O Montepio Geral tem meios próprios e interesse em comprar o negócio de retalho do Banco Português de Negócios (BPN) e considera essa possível solução positiva para a instituição e para o país, disse hoje o seu presidente.

Tomás Correia, presidente do Montepio Geral, disse à agência Lusa que ainda não teve nenhum contacto negocial mas reafirma que a instituição "olhará com grande empenho qualquer solução que se venha a colocar".

Sendo o retalho a sua área de actuação, a rede de mais de 200 balcões do BPN e algum outro negócio associado é o que desperta o interesse do Montepio.

Além de mostrar interesse, a associação mutualista tem meios próprios, ou seja "disponibilidade financeira, sem recurso a empréstimo" para concretizar o negócio e vê vários aspectos positivos nesta solução, se o cenário da venda for a opção adoptada.

"Manter os postos de trabalho" é uma das razões apontadas por Tomás Correia, que diz ser uma questão de interesse nacional sobretudo neste momento.

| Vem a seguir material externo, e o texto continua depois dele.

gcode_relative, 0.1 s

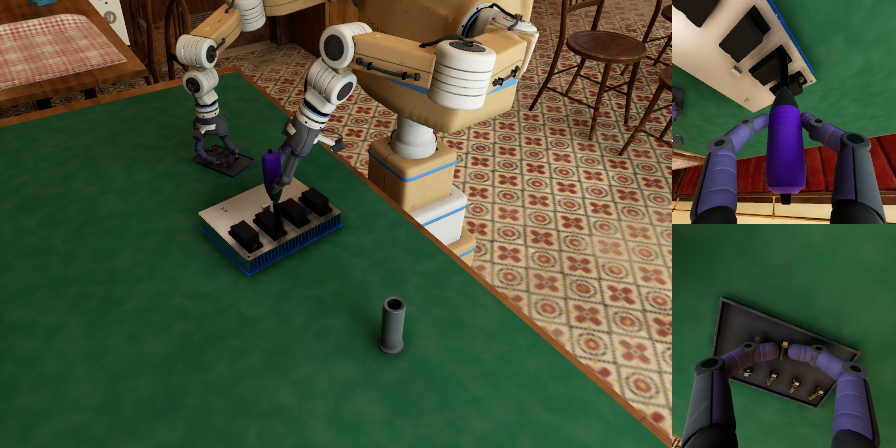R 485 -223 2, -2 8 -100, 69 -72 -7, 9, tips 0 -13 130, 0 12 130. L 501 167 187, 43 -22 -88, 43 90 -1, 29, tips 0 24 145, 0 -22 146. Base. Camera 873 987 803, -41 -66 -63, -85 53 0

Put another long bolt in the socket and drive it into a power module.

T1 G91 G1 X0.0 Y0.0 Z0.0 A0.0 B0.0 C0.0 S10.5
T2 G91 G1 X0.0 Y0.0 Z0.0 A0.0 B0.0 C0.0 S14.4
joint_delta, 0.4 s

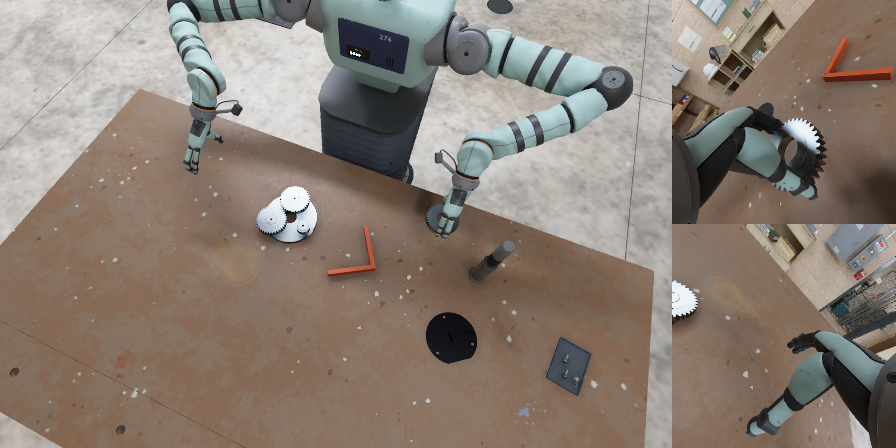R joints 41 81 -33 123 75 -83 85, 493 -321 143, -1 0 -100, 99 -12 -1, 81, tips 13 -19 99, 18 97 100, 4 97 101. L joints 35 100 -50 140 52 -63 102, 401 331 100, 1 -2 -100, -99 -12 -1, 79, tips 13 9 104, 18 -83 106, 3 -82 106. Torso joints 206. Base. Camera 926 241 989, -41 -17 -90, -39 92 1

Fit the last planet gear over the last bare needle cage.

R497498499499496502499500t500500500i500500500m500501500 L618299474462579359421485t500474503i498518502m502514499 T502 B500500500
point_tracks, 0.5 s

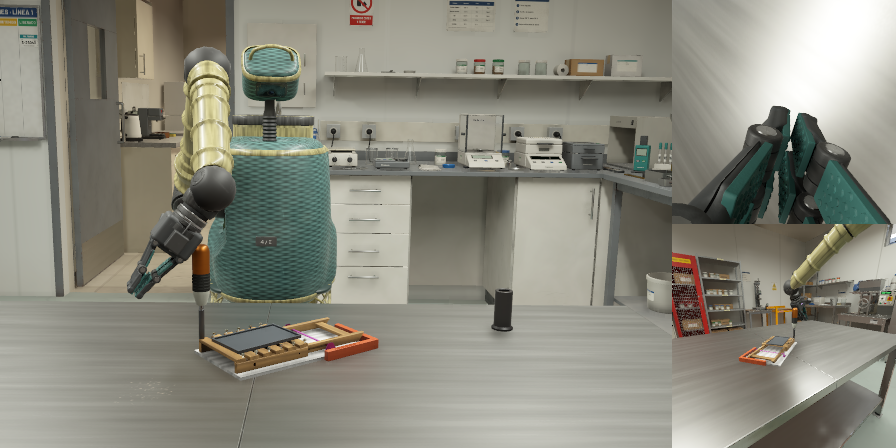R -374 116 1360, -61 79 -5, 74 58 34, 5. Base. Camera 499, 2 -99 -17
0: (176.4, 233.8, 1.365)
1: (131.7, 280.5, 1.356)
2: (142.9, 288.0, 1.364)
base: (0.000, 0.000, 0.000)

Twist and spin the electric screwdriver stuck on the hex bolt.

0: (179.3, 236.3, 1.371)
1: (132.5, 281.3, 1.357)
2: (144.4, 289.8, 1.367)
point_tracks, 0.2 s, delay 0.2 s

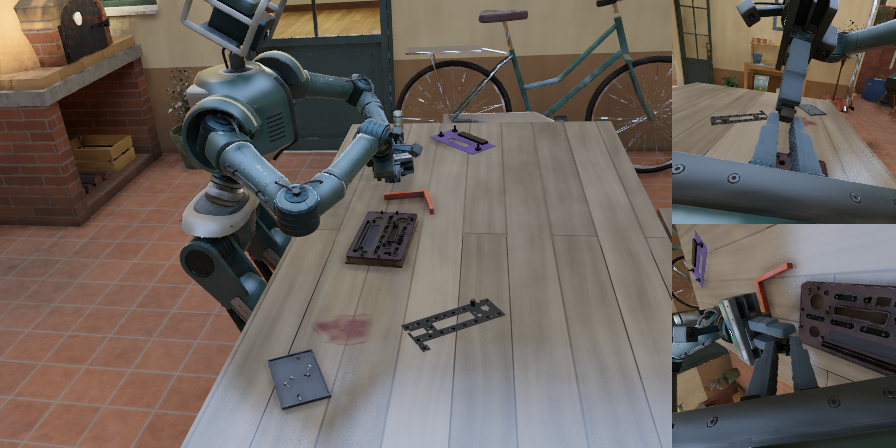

O responsável salienta que o negócio seria positivo para o Montepio sobretudo pela complementaridade da rede de agências e também para o sistema financeiro nacional.

Esta quarta-feira foi entregue ao Ministério das Finanças, como a Lusa noticiou, o plano de reestruturação do BPN que pode passar, segundo fontes bancárias, pela venda das dependências ao Montepio e dos serviços centrais ao banco espanhol Sabadell.

O Banco Sabadell, obteve em Fevereiro do ano passado a autorização para abrir uma sucursal em Lisboa, iniciando assim a sua actividade directa em Portugal, um mercado que considera estratégico.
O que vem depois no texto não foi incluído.